The initial structure for an 11-residue segment of A2AR (T224 to S234) was taken from PDB: 2YDO14. The V229C6.31 mutation and the conjugated dye were built with the molefacture plugin to VMD60. Parameters were constructed with the LigParGen web server61, supplemented with backbone parameters from cysteine and the C–C–S–C dihedral parameter from methionine. The dye's boron atom was replaced with a carbon atom to circumvent limitations of the LigParGen web server. No attempt was made to enforce boron-like geometry, though inaccuracies stemming from this simplification are likely minor due to regional rigidity. Three 2.5 μs simulations of this system were conducted in a cubic box with ~ 6000 water molecules and 100 mM excess KCl. To maintain helical structure throughout these simulations, residue restraints with force constants of 103 kJ/mol/nm2 were applied to all Cα atoms. To quantify the spatial separation of the dye from its protein attachment, distances, r, were measured from the modified cysteine Cβ atom to the center of geometry of non-hydrogen atoms in the dye's aromatic group (C1, C2, C4, C5, N1, C7, C8, N2, and B1, where B1 represents the boron that we modeled as carbon). Further details regarding these simulations can be found in the Supporting Information Sect. 3.
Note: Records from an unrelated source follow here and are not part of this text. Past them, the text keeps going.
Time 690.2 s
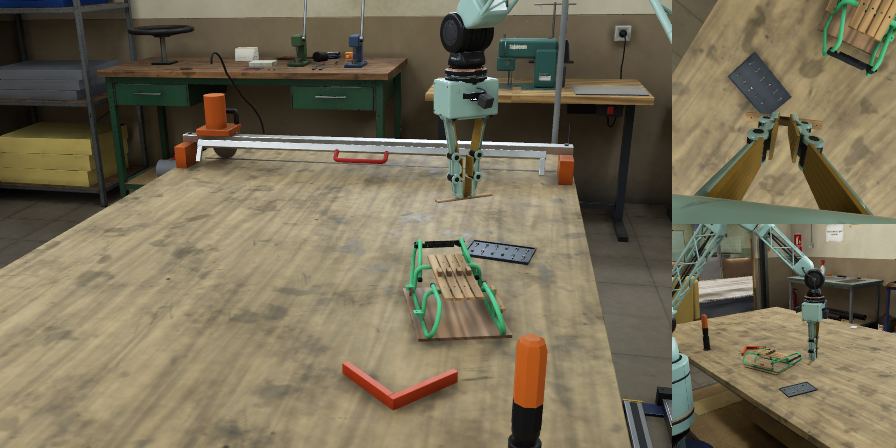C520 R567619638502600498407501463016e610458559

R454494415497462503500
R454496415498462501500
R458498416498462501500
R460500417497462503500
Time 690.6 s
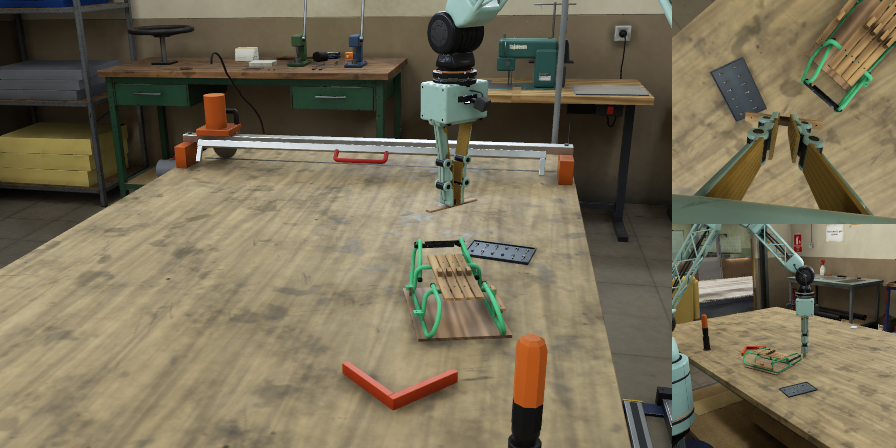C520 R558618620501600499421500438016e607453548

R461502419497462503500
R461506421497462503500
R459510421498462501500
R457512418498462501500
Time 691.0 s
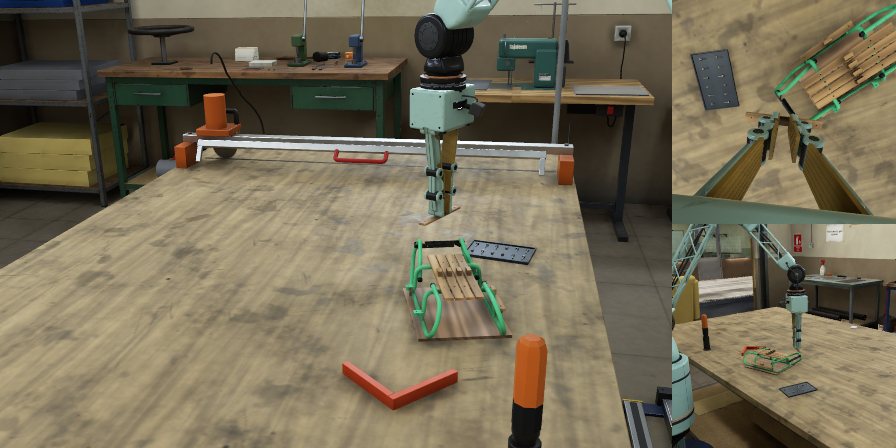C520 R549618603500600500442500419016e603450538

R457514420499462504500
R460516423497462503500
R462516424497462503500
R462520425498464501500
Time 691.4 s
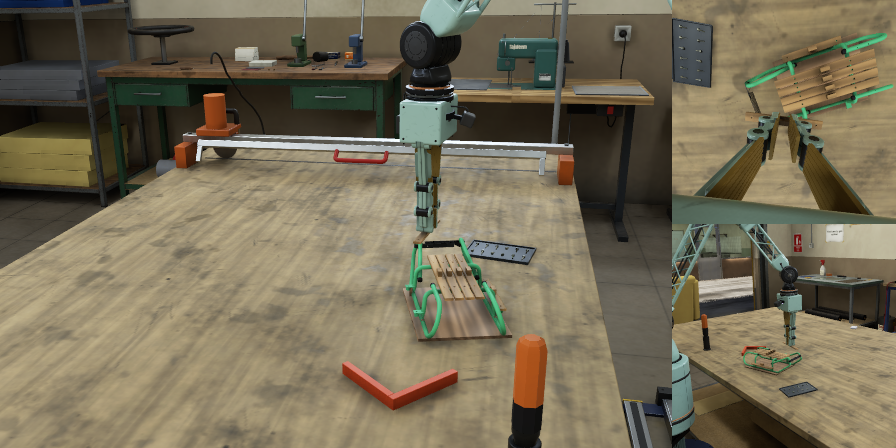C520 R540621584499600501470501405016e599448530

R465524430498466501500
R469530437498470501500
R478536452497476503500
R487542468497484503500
Molecular dynamics simulations of A2AR

We conducted six MD simulations for each of seven different initial receptor configurations, which were obtained from crystal structures containing either the inverse agonist ZMA (PDBs: 3PWH and 4EIY)45,62, the endogenous agonist adenosine (PDB: 2YDO)14, the synthetic agonist UK-432097 (PDB: 3QAK)13, or the agonist N-ethyl-5′-carboxamido adenosine (NECA) and an engineered G protein (PDBs: 5G53 and 6GDG)48,63. We used both chains A and B from the 5G53 structure independently. None of our simulations included ligand, G protein, or receptor modifications employed for crystallization. However, the MD trajectories retained the global features of the starting structures while capturing distinct local dynamics on a sub-microsecond timescale. The simulated sequence was S6 to V307 (i.e., ΔM1-G5 and ΔL308-S412). Residue identifiers always corresponded to the receptor's full-length wild-type sequence (UNIPROT ID: P29274). The receptor was not glycosylated, all titratable residues were in their standard states for pH 7, and the protein backbone termini were zwitterionic. Further details regarding the MD simulations can be found in the Supporting Information Sect. 3.